Kunt gij hem bevrijden van den Satan, die zijn leven tot een heische extaze maakt; van die furie die gijliên in uw argeloosheid, die wij in bittere ironie ‘muze’ noemen, en met serafvleugelen tooien... vleugelen eener vleermuis; ja! een vleermuis, die zich in den bezem onzer haarbossen nestelt en onze hersenen leegpikt. (sarcastisch) Mensch onder de menschen!
O, als ik denk wat gij zijn kondet en wat gij niet zijt. Wat zijn wij arm naast u, wij de denkers met onze saaie rede; onze rede die bewijzen kan maar niet overtuigen. Wij, kunnen het hoofd der Menschheid niet ormen, wij, met onze rede alleen; ons ontbreekt de Verbeelding: de verbeelding die beelden schept, welke de handeling afdwingen... en dat is uw rol en dat is uw roeping: de verbeelding der Menschheid te zijn.
Wat moeten wij daarvoor doen?
Toon hun, tot de hallucinatie toe, het beeld hunner ellende: zing hun het edele der opoffering en de schoonheid der daadwekkende kracht. Leer hun het lied van den onrecht-vernielenden Haat waaruit de Liefde wordt geboren.
De Haat?
Ja, de Haat. Schrik niet om dit woord, ook haat kan een vorm van liefde zijn; ook Haat is edel en groot als hij zich tegen het kankerend kwaad stelt om het te vernielen. In deze eeuw van vrijheid; vrijheid die de zwakke weerloos overlevert aan den willekeur van den sterke - is het ons noodlot háát te zaaien, opdat eens de dag der groote opstanding moge komen...

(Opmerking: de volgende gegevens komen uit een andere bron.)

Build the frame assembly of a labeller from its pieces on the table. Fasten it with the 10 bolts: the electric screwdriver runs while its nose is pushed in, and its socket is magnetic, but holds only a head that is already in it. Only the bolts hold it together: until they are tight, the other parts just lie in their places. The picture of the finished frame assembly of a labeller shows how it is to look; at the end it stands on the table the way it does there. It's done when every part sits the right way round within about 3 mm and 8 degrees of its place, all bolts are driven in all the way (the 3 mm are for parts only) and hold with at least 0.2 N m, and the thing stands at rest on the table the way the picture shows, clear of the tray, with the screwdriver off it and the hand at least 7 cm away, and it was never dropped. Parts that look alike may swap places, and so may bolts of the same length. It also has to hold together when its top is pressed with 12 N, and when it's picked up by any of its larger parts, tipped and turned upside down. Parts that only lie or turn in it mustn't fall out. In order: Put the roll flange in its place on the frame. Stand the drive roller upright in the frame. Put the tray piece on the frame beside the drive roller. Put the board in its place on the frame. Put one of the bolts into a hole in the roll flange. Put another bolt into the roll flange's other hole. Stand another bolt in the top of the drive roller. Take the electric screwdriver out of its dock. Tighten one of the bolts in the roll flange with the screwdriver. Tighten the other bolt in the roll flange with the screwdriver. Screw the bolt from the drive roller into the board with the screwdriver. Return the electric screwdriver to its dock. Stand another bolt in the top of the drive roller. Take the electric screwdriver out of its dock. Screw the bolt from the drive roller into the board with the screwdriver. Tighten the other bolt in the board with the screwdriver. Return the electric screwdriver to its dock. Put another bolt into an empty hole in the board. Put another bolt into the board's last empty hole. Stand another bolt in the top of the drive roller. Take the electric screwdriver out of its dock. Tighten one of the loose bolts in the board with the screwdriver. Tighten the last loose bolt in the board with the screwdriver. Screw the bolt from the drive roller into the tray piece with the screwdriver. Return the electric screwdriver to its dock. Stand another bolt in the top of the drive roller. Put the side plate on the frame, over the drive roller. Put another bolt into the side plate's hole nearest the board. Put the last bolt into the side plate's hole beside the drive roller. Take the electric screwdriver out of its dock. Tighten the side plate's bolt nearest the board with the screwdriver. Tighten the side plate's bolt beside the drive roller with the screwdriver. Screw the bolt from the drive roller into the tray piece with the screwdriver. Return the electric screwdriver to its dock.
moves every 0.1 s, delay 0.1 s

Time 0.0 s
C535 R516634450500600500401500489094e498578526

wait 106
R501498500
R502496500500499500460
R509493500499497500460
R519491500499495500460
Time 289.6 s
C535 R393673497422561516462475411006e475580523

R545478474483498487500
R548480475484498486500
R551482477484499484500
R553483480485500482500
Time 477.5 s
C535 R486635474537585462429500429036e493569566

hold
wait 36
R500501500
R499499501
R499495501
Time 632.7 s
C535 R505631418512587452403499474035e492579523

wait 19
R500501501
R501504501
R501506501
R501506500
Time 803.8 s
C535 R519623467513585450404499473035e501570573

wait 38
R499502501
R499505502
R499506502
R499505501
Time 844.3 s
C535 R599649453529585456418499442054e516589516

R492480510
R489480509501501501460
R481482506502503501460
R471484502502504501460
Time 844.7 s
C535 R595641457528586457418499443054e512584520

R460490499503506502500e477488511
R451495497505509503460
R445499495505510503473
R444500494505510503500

Wij moeten het gemeenschapsleven der menschen aan den chaos gelijk maken - want een orde wordt slechts
uit een chaos geboren.
Wij moeten dit leven tot een hel maken en er verdoemden zijn opdat zij die na ons komen een hemel van Liefde zouden kunnen stichten waar zij rechtvaardigen en heiligen zullen zijn.
Maar kunnen wij niet opbouwen?
Wie zijt gij, die zulke vragen stelt?
Het is Geerten Gossuit, de jonge letterkimdige.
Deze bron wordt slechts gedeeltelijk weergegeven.